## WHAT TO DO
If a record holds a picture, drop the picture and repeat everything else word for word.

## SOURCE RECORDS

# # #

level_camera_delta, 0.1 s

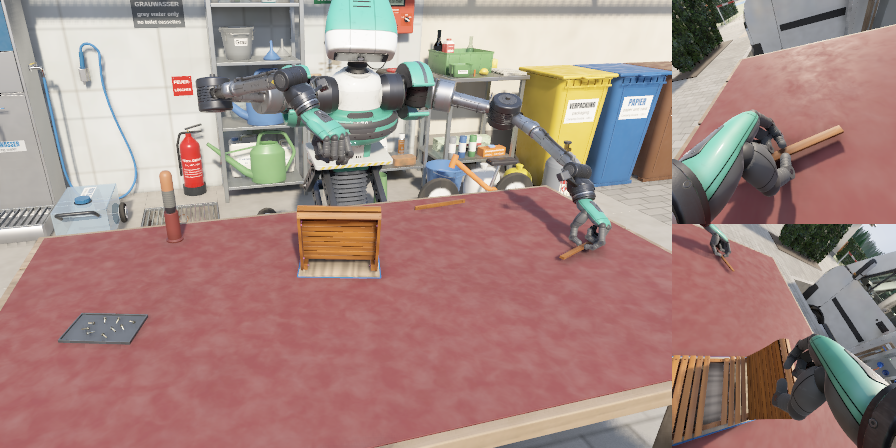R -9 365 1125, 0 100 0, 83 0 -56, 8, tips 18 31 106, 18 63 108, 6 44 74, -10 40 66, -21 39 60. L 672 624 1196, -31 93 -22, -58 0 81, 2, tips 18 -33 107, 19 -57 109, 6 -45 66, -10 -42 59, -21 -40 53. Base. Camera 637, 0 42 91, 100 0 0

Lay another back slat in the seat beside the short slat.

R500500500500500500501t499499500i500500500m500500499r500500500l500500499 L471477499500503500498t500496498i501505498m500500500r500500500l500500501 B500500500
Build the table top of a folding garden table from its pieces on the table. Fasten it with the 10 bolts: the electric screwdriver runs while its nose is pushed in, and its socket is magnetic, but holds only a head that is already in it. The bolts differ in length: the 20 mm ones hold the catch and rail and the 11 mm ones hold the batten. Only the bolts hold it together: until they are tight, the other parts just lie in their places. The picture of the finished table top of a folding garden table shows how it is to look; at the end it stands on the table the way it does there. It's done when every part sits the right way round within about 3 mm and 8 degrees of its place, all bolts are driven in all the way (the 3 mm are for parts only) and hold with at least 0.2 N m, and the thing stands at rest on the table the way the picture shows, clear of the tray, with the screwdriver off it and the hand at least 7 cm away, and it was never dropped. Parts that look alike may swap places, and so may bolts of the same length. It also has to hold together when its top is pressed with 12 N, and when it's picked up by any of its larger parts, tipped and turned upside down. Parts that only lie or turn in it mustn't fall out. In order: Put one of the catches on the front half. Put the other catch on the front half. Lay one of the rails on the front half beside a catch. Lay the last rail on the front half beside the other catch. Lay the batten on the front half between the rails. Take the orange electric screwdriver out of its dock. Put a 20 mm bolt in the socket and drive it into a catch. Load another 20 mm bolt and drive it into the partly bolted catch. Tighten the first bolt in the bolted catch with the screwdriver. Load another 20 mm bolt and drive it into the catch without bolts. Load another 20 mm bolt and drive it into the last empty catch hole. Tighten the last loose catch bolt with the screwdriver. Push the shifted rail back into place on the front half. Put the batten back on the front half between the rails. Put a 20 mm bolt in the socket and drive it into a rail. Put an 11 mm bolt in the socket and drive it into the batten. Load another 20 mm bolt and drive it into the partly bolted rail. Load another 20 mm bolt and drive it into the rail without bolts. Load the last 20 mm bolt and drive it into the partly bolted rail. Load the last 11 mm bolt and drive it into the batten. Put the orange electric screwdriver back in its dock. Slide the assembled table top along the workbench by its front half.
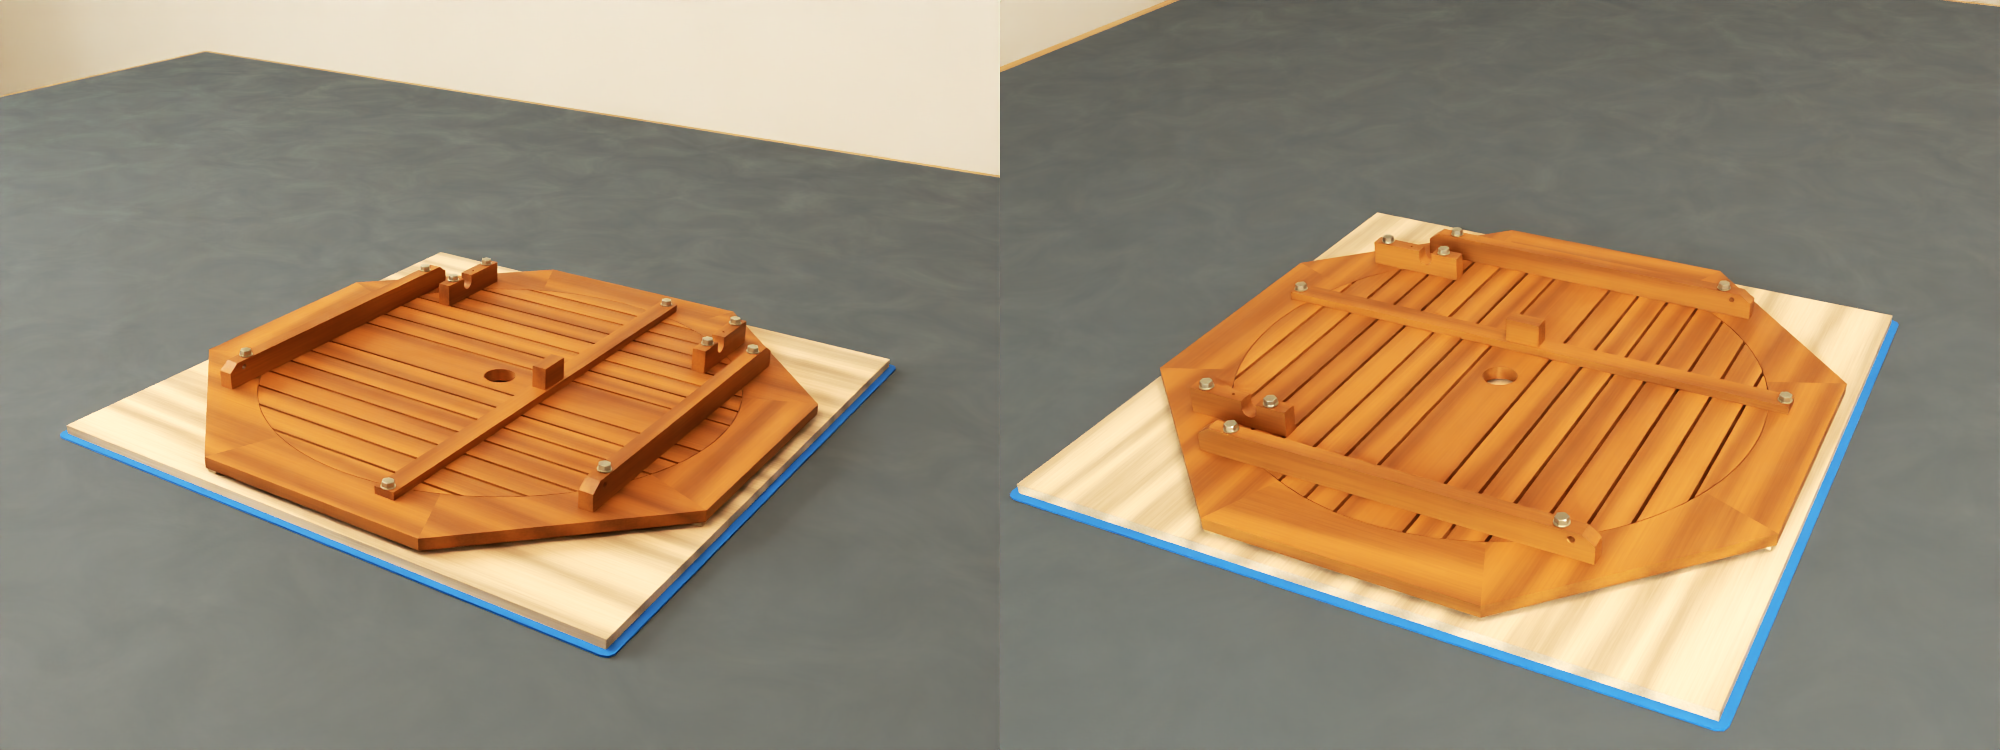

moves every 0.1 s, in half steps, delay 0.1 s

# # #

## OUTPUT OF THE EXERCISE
level_camera_delta, 0.1 s

R -9 365 1125, 0 100 0, 83 0 -56, 8, tips 18 31 106, 18 63 108, 6 44 74, -10 40 66, -21 39 60. L 672 624 1196, -31 93 -22, -58 0 81, 2, tips 18 -33 107, 19 -57 109, 6 -45 66, -10 -42 59, -21 -40 53. Base. Camera 637, 0 42 91, 100 0 0

Lay another back slat in the seat beside the short slat.

R500500500500500500501t499499500i500500500m500500499r500500500l500500499 L471477499500503500498t500496498i501505498m500500500r500500500l500500501 B500500500
Build the table top of a folding garden table from its pieces on the table. Fasten it with the 10 bolts: the electric screwdriver runs while its nose is pushed in, and its socket is magnetic, but holds only a head that is already in it. The bolts differ in length: the 20 mm ones hold the catch and rail and the 11 mm ones hold the batten. Only the bolts hold it together: until they are tight, the other parts just lie in their places. The picture of the finished table top of a folding garden table shows how it is to look; at the end it stands on the table the way it does there. It's done when every part sits the right way round within about 3 mm and 8 degrees of its place, all bolts are driven in all the way (the 3 mm are for parts only) and hold with at least 0.2 N m, and the thing stands at rest on the table the way the picture shows, clear of the tray, with the screwdriver off it and the hand at least 7 cm away, and it was never dropped. Parts that look alike may swap places, and so may bolts of the same length. It also has to hold together when its top is pressed with 12 N, and when it's picked up by any of its larger parts, tipped and turned upside down. Parts that only lie or turn in it mustn't fall out. In order: Put one of the catches on the front half. Put the other catch on the front half. Lay one of the rails on the front half beside a catch. Lay the last rail on the front half beside the other catch. Lay the batten on the front half between the rails. Take the orange electric screwdriver out of its dock. Put a 20 mm bolt in the socket and drive it into a catch. Load another 20 mm bolt and drive it into the partly bolted catch. Tighten the first bolt in the bolted catch with the screwdriver. Load another 20 mm bolt and drive it into the catch without bolts. Load another 20 mm bolt and drive it into the last empty catch hole. Tighten the last loose catch bolt with the screwdriver. Push the shifted rail back into place on the front half. Put the batten back on the front half between the rails. Put a 20 mm bolt in the socket and drive it into a rail. Put an 11 mm bolt in the socket and drive it into the batten. Load another 20 mm bolt and drive it into the partly bolted rail. Load another 20 mm bolt and drive it into the rail without bolts. Load the last 20 mm bolt and drive it into the partly bolted rail. Load the last 11 mm bolt and drive it into the batten. Put the orange electric screwdriver back in its dock. Slide the assembled table top along the workbench by its front half.

moves every 0.1 s, in half steps, delay 0.1 s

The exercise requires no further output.